Since well before the adoption in December of the Paris Climate Accord, the State Department was angling for a splashy junket in New York for the opening to signature. This will be on Earth Day, April 22.
Tradecraft note: an international agreement is adopted by a group of states at a diplomatic conference: that means they agree on the text, and won’t try to renegotiate it. Adoption does not commit any of them legally to the binding acts of signature [update] with ratification or acceptance – compare engagement and marriage. The adopted text will lay down the date of opening to signature, usually later to allow for translations and legal proofreading. States then sign it, which is signifies [update] the commitment by their government to comply, possibly with a caveat as to ratification, which may involve parliamentary approval depending on the national legal system. For the US, it’s an executive agreement, so Obama can sign [update] and accept without reservation as to ratification. [Slight correction: the Paris Accord actually requires deposit of “instruments of ratification, acceptance, approval or accession” as well as signatures, see Articles 20(1) and 21(1), and Articles 11 and 14 of the 1969 Vienna Convention on the Law of Treaties. The signature by itself is ceremonial and no longer does anything beyond estopping the Party from acting to frustrate the treaty, ibid. Article 18.]
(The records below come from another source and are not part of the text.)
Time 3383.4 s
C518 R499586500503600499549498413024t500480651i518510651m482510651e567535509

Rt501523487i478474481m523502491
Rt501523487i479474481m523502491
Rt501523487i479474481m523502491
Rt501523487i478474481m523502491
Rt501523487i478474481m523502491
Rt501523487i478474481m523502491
France is still in the chair of the Conference of the Parties. How are they getting on with the show? March 11 report:
Ségolène Royal, French Environment Minister and newly-appointed President of the UN-led climate negotiations, said yesterday that more than 30 heads of state and government have already said they will attend the signing event.
She is hoping and working to get this up to 80-100, and I’m sure John Kerry is adding his weight. It won’t match the record 150 of the opening of the Paris conference, and does not need to for what is basically a photo-op with Barack Obama as he rides gracefully into the sunset.
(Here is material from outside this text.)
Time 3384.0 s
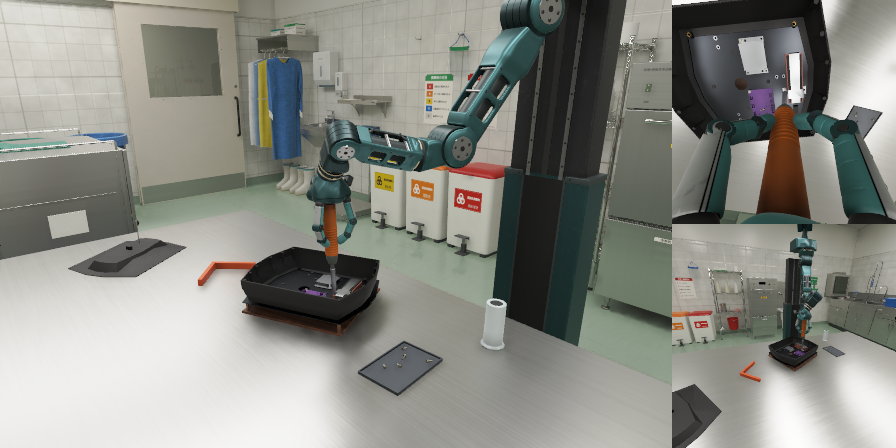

The practical interest is whether the UN can reach the target for entry into force on Day 1. This requires signatures by 55 countries responsible for 55% of global emissions. Heads of state and government won’t be going unless they can sign, so the 30 is a fix. But signing can perfectly well be done by a minister with a less crowded diary, or the regular ambassador to the UN. The emissions bar will be just about met if only the US (16%), China (28%), and the EU-28 (10%), making 54%, sign together. It all looks very doable.
Watch out if any countries uprate their NDCs. So far they are INDCs, “intended national determined contributions”. The final ones will be attached to the signatures. I’ve been pointing out for a while that China and India are outpacing their INDCs on the ground and could improve their offers to general acclaim at no policy cost. Whether they do so on April 22 is a question of PR.
As is the whole thing. Don’t complain: successful diplomacy has always been a theatre of reconciliation. A successful launch of the Paris Accord will get its machinery up and running, and increase its chances of impact. A pity the wax seal bling has gone.
Has Bill McKibben got his big street demo organised? Obama has written his speech.
[Update 4 April early:] Report here that the USA, China and India will all sign on April 22. The 55% of emissions will be met with partial EU signatures, and many other countries will speed up not to be left out. However, their instruments of ratification or acceptance will still be in the post. Actual entry into force is likely in the summer or early autumn - before the US election. That’s unusually swift for a large multilateral treaty.